「受動的」グレーゴルと「身体」ー『変身』

 〈ある朝、グレーゴル・ザムザがなにか気がかりな夢から目をさますと、自分が寝床の中で一匹の巨大な虫に変っているのを発見した。〉―唐突にも奇虫へと変身していたという彼の「発見」は、ほとんど他人事のようである。

 グレーゴルの「変身」の理由には最後まで一切の説明がない。いわゆる「不条理」である。しかし彼は身に降りかかったこの「不運」をただ一瞥するのみで、すぐに外交販売員という仕事への鬱屈とした不平の陳述や、不慣れで不恰好な身体の操縦に精を出す。またグレーゴルはそうはいっても上司には逆らえないもので、時間に間に合わせるために寝床から出ようと、体を揺らし、頭部を捻り、甲羅をずらすなど、懸命にもがいたりして、ついには父親が背の下に手を差し入れて床の上においてくれればいいのにと淡い夢想を始める。彼はもうすでに「巨大な虫」であるのに!

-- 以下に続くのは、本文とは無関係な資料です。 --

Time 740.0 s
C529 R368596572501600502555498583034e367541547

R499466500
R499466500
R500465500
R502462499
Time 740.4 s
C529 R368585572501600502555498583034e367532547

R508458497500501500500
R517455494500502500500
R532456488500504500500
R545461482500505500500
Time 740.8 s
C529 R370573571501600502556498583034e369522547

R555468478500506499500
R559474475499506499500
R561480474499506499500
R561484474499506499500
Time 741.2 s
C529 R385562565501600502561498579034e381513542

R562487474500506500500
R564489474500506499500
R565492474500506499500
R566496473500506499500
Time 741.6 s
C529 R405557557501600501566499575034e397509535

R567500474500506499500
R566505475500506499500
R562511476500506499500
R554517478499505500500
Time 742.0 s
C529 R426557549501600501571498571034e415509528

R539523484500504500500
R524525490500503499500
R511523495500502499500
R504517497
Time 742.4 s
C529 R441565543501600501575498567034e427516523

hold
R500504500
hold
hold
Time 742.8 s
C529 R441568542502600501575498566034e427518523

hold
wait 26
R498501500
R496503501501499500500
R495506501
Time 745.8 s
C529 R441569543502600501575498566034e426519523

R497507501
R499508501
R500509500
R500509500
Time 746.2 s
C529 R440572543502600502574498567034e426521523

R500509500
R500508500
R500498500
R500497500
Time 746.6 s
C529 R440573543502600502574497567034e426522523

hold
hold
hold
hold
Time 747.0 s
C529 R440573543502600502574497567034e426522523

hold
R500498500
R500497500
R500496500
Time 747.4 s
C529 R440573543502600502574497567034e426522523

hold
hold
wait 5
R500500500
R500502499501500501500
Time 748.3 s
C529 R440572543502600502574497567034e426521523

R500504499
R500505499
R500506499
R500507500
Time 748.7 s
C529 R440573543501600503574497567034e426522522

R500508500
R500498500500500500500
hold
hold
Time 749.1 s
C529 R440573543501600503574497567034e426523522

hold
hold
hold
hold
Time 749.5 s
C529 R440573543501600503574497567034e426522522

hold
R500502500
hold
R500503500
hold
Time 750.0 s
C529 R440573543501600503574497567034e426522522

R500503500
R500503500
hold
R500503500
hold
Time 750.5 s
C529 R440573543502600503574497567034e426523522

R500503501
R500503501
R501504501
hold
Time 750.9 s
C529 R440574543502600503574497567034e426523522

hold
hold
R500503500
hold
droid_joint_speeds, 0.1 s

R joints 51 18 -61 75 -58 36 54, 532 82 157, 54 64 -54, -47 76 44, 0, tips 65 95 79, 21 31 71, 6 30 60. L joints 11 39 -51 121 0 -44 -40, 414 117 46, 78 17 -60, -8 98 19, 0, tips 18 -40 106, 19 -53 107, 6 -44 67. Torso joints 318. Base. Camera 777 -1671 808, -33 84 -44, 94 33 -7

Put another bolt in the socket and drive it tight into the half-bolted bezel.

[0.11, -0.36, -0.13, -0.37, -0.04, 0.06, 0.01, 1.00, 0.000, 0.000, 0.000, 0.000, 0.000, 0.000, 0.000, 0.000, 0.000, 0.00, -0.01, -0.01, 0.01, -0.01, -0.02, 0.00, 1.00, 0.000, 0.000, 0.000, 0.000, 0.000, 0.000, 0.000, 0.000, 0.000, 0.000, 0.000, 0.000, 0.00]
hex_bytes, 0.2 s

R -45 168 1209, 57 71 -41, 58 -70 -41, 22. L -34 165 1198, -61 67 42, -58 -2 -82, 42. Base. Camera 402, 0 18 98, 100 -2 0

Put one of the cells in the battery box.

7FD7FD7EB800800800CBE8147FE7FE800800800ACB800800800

 グレーゴルにとってこの「不条理」、すなわち「奇虫へ変身していた」という事実は、もはやもっともどうでもいいことのようなのである。その意味で、グレーゴルは「運命」にきわめて従順かつ受動的であるといえるだろう。


 この「不条理」への受動性は、虫となったグレーゴルの「身体」と密接に結びついているのではなかろうか。彼の身体には無数の脚がもぞもぞと蠢いている。「変身」以来、鍵のかかった部屋で餌がわりに差し入れられる食べ残しや掃除を待つだけになったグレーゴルは、父に疎まれ、母を幾たびか昏倒させ、世話役の妹からすら目を背けられる。じめついた仄暗い部屋の一隅こそ彼の住居であった。

 そしてこの「脚」は、一度たりとも家族への反抗や攻撃のために用いられることはないのだ。憤慨した父に追い回されても、彼は床を這い回って逃げまわるのみである。この逃走というのも、父が止まればまた止まり、動き出せばまた逃げるといった健気なもので、脱走しようなどとは考えもしないのだ。

 だが最後の第三章において「身体」は逆に、グレーゴルの受動性に変革を起こしているように思われる。妹が部屋の外で引くヴァイオリンの音、不器用でぎこちないその音は、グレーゴルに妹のすぐそばまで進んでいってスカートの裾を「咥え」て気をひく空想をさせ、また一緒の部屋まで連れて行ったならば、誰も寄せ付けないために〈おれの恐ろしい「姿」はそのときはじめて〉役に立つのだと彼は考えるのである。ここでは「口」と「身体」そのものが、服従ではない、彼の意志のために用いられようとしているといえるであろう。その後彼は自分の願望のために、のそのそと部屋を抜け出で姿を現わすのである。

 「身体」の用法の転換は、グレーゴルの意志ないし主体性の萌芽と関係しているのである。